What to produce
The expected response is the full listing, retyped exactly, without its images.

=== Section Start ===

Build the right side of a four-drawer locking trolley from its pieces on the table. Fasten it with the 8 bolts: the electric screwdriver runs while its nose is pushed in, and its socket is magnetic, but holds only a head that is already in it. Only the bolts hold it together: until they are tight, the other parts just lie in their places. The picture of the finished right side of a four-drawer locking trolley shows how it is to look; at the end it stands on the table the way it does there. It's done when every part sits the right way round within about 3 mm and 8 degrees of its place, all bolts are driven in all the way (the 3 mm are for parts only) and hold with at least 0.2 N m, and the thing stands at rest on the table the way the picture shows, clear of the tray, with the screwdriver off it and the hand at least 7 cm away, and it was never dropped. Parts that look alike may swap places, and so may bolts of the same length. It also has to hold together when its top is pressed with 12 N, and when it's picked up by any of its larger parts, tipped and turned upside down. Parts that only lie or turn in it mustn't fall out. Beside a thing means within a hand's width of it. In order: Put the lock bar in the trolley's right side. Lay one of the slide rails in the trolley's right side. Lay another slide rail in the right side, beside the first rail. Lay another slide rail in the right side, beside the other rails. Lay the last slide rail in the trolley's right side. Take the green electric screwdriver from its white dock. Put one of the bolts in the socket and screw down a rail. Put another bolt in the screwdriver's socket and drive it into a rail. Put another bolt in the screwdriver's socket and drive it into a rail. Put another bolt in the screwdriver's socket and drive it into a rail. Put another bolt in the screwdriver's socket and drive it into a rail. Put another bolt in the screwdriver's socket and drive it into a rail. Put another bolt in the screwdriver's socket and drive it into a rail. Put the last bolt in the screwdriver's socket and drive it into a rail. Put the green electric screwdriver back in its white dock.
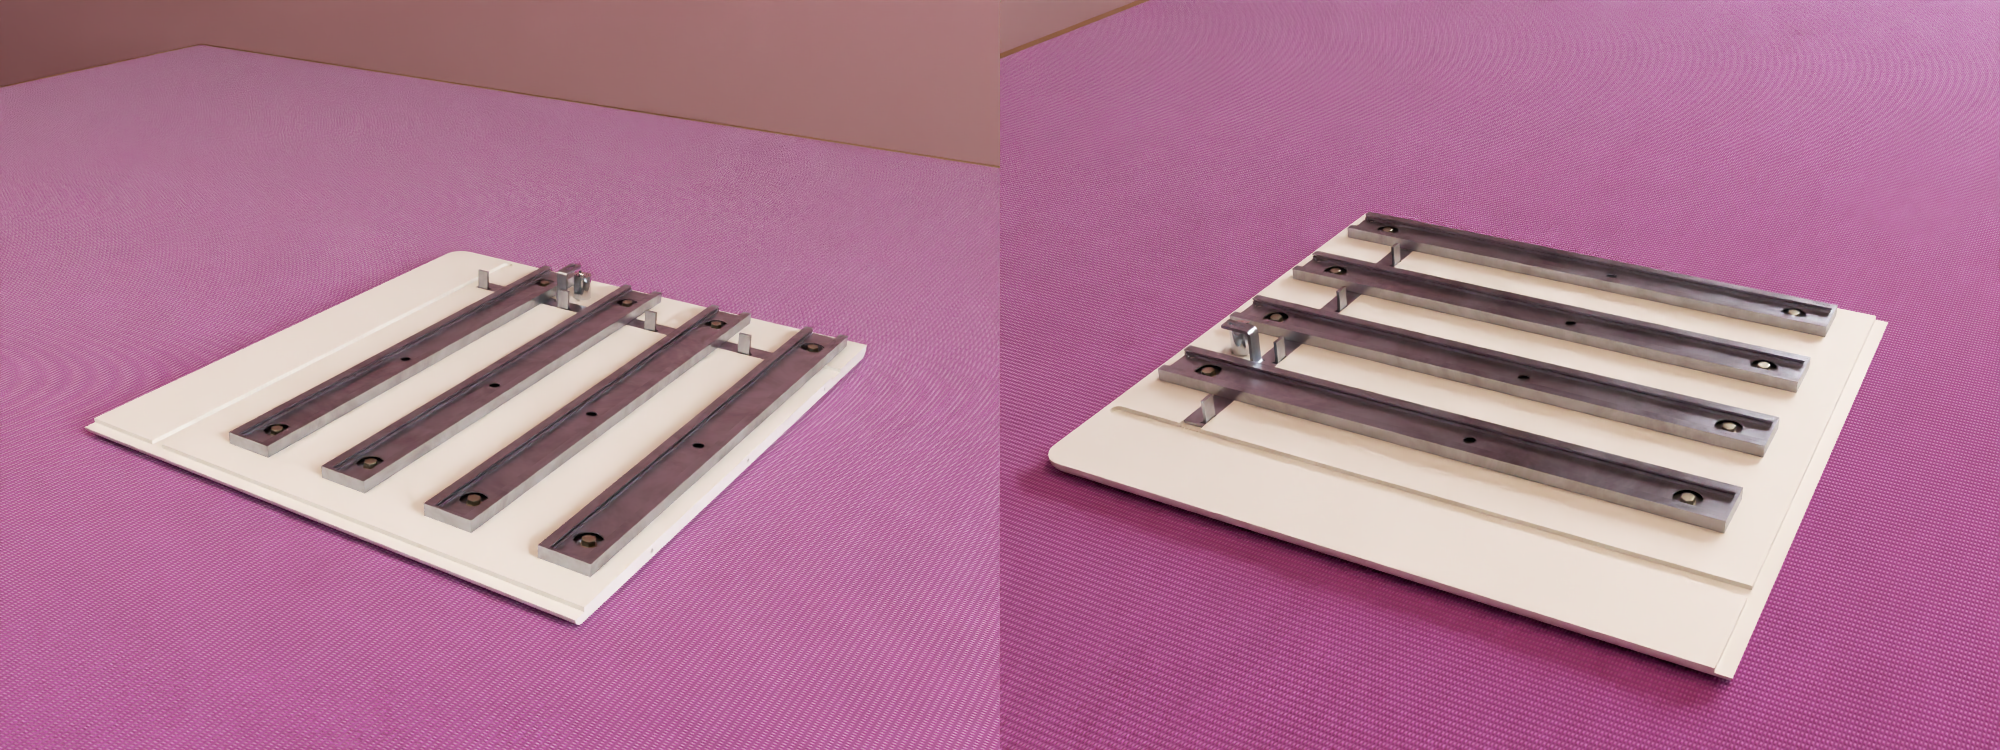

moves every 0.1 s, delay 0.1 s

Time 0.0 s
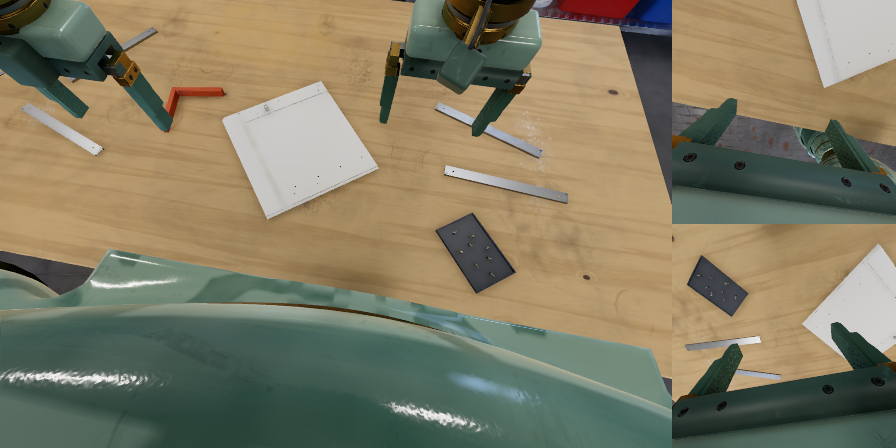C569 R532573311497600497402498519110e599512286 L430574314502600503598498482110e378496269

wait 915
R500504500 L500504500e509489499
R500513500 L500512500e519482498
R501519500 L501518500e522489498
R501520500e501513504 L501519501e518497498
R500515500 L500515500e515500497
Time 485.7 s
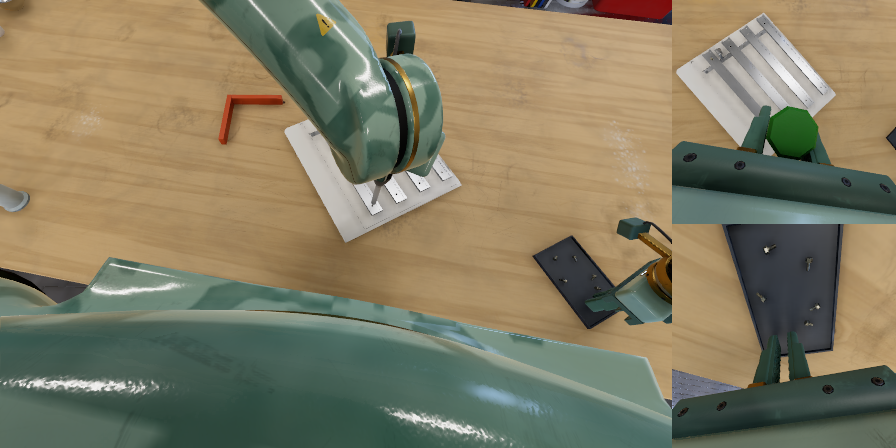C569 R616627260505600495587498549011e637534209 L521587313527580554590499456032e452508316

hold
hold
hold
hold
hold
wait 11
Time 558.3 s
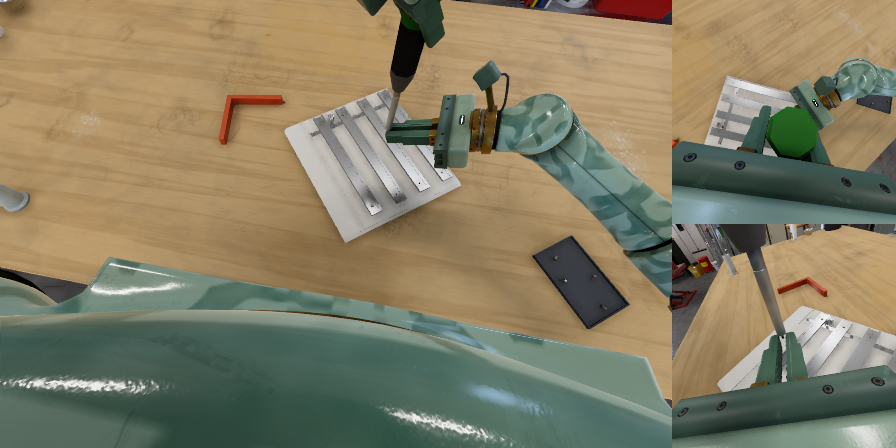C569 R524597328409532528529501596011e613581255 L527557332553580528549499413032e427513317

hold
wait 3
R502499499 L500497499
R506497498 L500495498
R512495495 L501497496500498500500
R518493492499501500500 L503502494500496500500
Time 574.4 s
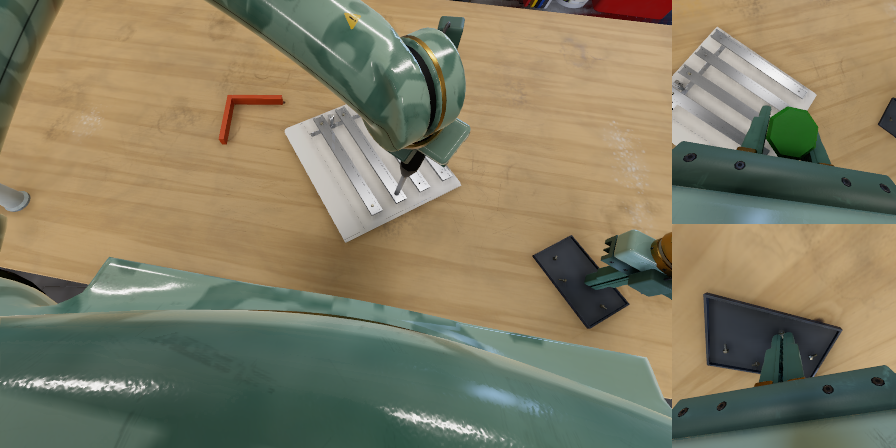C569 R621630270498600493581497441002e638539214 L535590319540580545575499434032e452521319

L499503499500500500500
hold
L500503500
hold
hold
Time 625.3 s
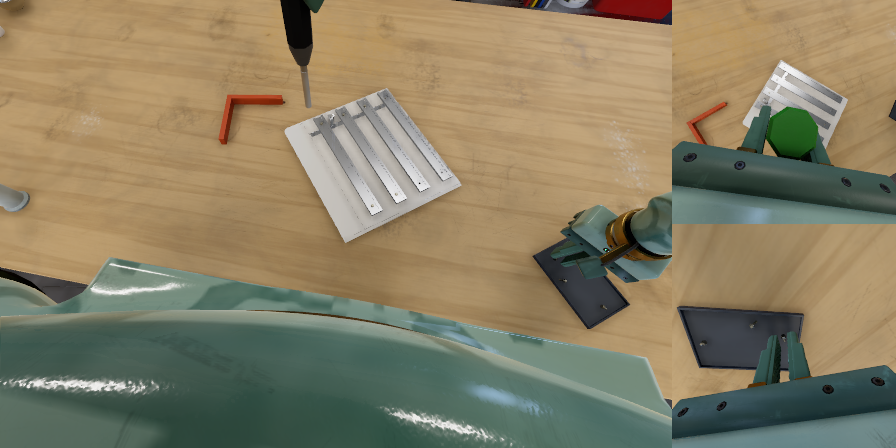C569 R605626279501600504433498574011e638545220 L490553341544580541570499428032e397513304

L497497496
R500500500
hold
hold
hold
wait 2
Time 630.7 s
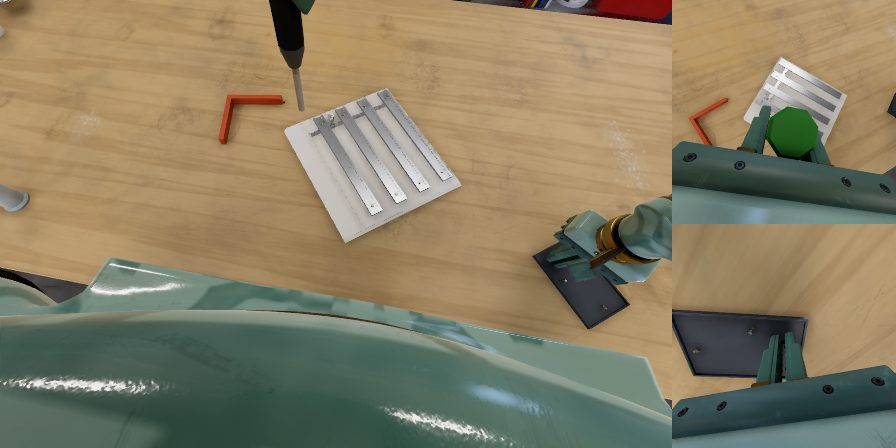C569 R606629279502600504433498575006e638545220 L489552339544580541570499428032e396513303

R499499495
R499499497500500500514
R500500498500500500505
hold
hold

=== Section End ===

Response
Build the right side of a four-drawer locking trolley from its pieces on the table. Fasten it with the 8 bolts: the electric screwdriver runs while its nose is pushed in, and its socket is magnetic, but holds only a head that is already in it. Only the bolts hold it together: until they are tight, the other parts just lie in their places. The picture of the finished right side of a four-drawer locking trolley shows how it is to look; at the end it stands on the table the way it does there. It's done when every part sits the right way round within about 3 mm and 8 degrees of its place, all bolts are driven in all the way (the 3 mm are for parts only) and hold with at least 0.2 N m, and the thing stands at rest on the table the way the picture shows, clear of the tray, with the screwdriver off it and the hand at least 7 cm away, and it was never dropped. Parts that look alike may swap places, and so may bolts of the same length. It also has to hold together when its top is pressed with 12 N, and when it's picked up by any of its larger parts, tipped and turned upside down. Parts that only lie or turn in it mustn't fall out. Beside a thing means within a hand's width of it. In order: Put the lock bar in the trolley's right side. Lay one of the slide rails in the trolley's right side. Lay another slide rail in the right side, beside the first rail. Lay another slide rail in the right side, beside the other rails. Lay the last slide rail in the trolley's right side. Take the green electric screwdriver from its white dock. Put one of the bolts in the socket and screw down a rail. Put another bolt in the screwdriver's socket and drive it into a rail. Put another bolt in the screwdriver's socket and drive it into a rail. Put another bolt in the screwdriver's socket and drive it into a rail. Put another bolt in the screwdriver's socket and drive it into a rail. Put another bolt in the screwdriver's socket and drive it into a rail. Put another bolt in the screwdriver's socket and drive it into a rail. Put the last bolt in the screwdriver's socket and drive it into a rail. Put the green electric screwdriver back in its white dock.

moves every 0.1 s, delay 0.1 s

Time 0.0 s
C569 R532573311497600497402498519110e599512286 L430574314502600503598498482110e378496269

wait 915
R500504500 L500504500e509489499
R500513500 L500512500e519482498
R501519500 L501518500e522489498
R501520500e501513504 L501519501e518497498
R500515500 L500515500e515500497
Time 485.7 s
C569 R616627260505600495587498549011e637534209 L521587313527580554590499456032e452508316

hold
hold
hold
hold
hold
wait 11
Time 558.3 s
C569 R524597328409532528529501596011e613581255 L527557332553580528549499413032e427513317

hold
wait 3
R502499499 L500497499
R506497498 L500495498
R512495495 L501497496500498500500
R518493492499501500500 L503502494500496500500
Time 574.4 s
C569 R621630270498600493581497441002e638539214 L535590319540580545575499434032e452521319

L499503499500500500500
hold
L500503500
hold
hold
Time 625.3 s
C569 R605626279501600504433498574011e638545220 L490553341544580541570499428032e397513304

L497497496
R500500500
hold
hold
hold
wait 2
Time 630.7 s
C569 R606629279502600504433498575006e638545220 L489552339544580541570499428032e396513303

R499499495
R499499497500500500514
R500500498500500500505
hold
hold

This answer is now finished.